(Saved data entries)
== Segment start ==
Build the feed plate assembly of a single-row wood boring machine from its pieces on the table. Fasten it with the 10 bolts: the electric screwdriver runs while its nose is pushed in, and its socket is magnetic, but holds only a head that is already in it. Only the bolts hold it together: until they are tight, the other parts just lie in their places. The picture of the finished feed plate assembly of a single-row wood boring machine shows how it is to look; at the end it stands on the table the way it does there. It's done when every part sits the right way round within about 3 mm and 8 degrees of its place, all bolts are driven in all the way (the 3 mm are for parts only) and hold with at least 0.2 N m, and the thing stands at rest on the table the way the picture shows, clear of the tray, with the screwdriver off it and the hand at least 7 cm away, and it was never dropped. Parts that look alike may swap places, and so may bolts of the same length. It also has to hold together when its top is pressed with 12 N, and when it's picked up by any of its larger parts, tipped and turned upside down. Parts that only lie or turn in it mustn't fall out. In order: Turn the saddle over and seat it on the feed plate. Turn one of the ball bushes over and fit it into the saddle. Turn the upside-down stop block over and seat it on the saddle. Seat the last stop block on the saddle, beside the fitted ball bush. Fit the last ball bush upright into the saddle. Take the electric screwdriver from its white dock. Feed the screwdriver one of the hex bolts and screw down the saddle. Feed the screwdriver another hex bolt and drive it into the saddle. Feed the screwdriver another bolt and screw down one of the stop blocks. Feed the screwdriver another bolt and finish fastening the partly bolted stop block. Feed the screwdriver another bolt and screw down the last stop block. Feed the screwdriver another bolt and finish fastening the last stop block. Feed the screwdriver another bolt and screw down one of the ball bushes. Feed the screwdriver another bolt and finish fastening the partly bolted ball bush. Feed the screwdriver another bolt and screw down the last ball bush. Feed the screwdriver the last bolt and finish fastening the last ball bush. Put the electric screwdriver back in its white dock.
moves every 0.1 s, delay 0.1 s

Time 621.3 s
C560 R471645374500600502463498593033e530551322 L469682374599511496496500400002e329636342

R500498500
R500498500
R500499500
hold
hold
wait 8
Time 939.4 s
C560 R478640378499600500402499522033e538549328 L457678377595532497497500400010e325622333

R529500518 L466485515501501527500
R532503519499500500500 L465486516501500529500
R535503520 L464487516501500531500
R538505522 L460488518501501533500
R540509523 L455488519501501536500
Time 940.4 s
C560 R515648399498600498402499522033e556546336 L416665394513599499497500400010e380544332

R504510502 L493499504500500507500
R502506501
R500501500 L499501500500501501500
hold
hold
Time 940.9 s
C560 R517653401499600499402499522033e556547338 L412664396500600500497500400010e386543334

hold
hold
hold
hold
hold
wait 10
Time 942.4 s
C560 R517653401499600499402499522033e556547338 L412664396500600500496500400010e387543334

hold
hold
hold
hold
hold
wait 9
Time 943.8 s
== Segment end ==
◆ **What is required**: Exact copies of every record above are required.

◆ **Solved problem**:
Build the feed plate assembly of a single-row wood boring machine from its pieces on the table. Fasten it with the 10 bolts: the electric screwdriver runs while its nose is pushed in, and its socket is magnetic, but holds only a head that is already in it. Only the bolts hold it together: until they are tight, the other parts just lie in their places. The picture of the finished feed plate assembly of a single-row wood boring machine shows how it is to look; at the end it stands on the table the way it does there. It's done when every part sits the right way round within about 3 mm and 8 degrees of its place, all bolts are driven in all the way (the 3 mm are for parts only) and hold with at least 0.2 N m, and the thing stands at rest on the table the way the picture shows, clear of the tray, with the screwdriver off it and the hand at least 7 cm away, and it was never dropped. Parts that look alike may swap places, and so may bolts of the same length. It also has to hold together when its top is pressed with 12 N, and when it's picked up by any of its larger parts, tipped and turned upside down. Parts that only lie or turn in it mustn't fall out. In order: Turn the saddle over and seat it on the feed plate. Turn one of the ball bushes over and fit it into the saddle. Turn the upside-down stop block over and seat it on the saddle. Seat the last stop block on the saddle, beside the fitted ball bush. Fit the last ball bush upright into the saddle. Take the electric screwdriver from its white dock. Feed the screwdriver one of the hex bolts and screw down the saddle. Feed the screwdriver another hex bolt and drive it into the saddle. Feed the screwdriver another bolt and screw down one of the stop blocks. Feed the screwdriver another bolt and finish fastening the partly bolted stop block. Feed the screwdriver another bolt and screw down the last stop block. Feed the screwdriver another bolt and finish fastening the last stop block. Feed the screwdriver another bolt and screw down one of the ball bushes. Feed the screwdriver another bolt and finish fastening the partly bolted ball bush. Feed the screwdriver another bolt and screw down the last ball bush. Feed the screwdriver the last bolt and finish fastening the last ball bush. Put the electric screwdriver back in its white dock.
moves every 0.1 s, delay 0.1 s

Time 621.3 s
C560 R471645374500600502463498593033e530551322 L469682374599511496496500400002e329636342

R500498500
R500498500
R500499500
hold
hold
wait 8
Time 939.4 s
C560 R478640378499600500402499522033e538549328 L457678377595532497497500400010e325622333

R529500518 L466485515501501527500
R532503519499500500500 L465486516501500529500
R535503520 L464487516501500531500
R538505522 L460488518501501533500
R540509523 L455488519501501536500
Time 940.4 s
C560 R515648399498600498402499522033e556546336 L416665394513599499497500400010e380544332

R504510502 L493499504500500507500
R502506501
R500501500 L499501500500501501500
hold
hold
Time 940.9 s
C560 R517653401499600499402499522033e556547338 L412664396500600500497500400010e386543334

hold
hold
hold
hold
hold
wait 10
Time 942.4 s
C560 R517653401499600499402499522033e556547338 L412664396500600500496500400010e387543334

hold
hold
hold
hold
hold
wait 9
Time 943.8 s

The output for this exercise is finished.